Comparing Internal Rate of Return with Net Present Value, IRR incorporates determining the time value of money, which makes the process more valid and reliable. The NPV method on the other hand is complex, and it requires assumptions such as discount rate, likelihood of receiving the cash payment, and the like at each stage.
The biggest advantage of IRR is its simplicity that makes the concept easy to understand. The IRR method allows a simple and direct tool to evaluate an investment and/or communicate the value of a project or investment to people who remain unfamiliar with estimation details.
IRR uses one single discount rate to evaluate every investment, making calculation and comparisons easy. The calculation entails listing out the net cash flows on a periodic (usually monthly or annual) basis, identifying the net present value of the cash flow, and determining the interest rate at which this net present value becomes zero.
The use of cash flows instead of earnings is a major advantage of IRR. This makes the calculation simple, does away with the complexities involved in determining the earnings, ensures that all the transactions remain recorded and no earnings are omitted inadvertently or otherwise, and removes scope for distortions.
Comparisons Among Projects
Among the major uses of IRR is to compare the expected returns generated by different projects.
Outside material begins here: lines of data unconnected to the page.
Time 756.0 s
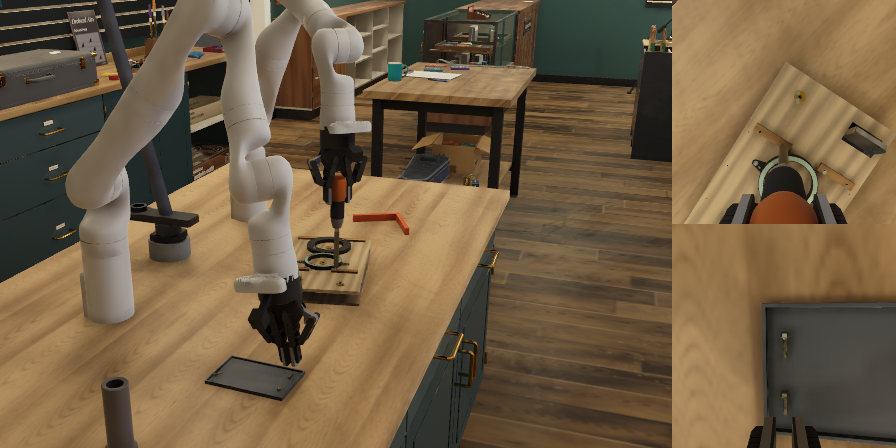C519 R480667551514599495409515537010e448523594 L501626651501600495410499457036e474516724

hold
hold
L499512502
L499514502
Investors and business owners find out the Internal Rate of Return of investments or new projects and opt for the investments or projects that provide the maximum IRR.
Other things remaining equal, the higher a project's internal rate of return, the more attractive the project becomes for investors.
Investors also use the Internal Rate of Return to benchmark against the established minimum acceptable rate of return or cost of capital to determine whether to make the investment. For instance, comparing the IRR of the investment with the average rates of return in the securities market helps in determining whether to invest in the project or put the money into equity to generate better returns.
- Baker, Samuel, L. “The Internal Rate of Return." University of South Carolina. Retrieved from http://hadm.sph.sc.edu/courses/econ/irr/irr.html on 10 November 2010
- Sigman, Carl. “Internal rate of return, bonds, yields." Retrieved from http://www.columbia.edu/~ks20/FE-Notes/4700-07-Notes-bonds.pdf on 1o November 2010.
- Siber, W.L. "NPV versus IRR." Retrieved from http://pages.stern.nyu.edu/~wsilber/NPV%20Versus%20IRR.pdf on 10 November 2010.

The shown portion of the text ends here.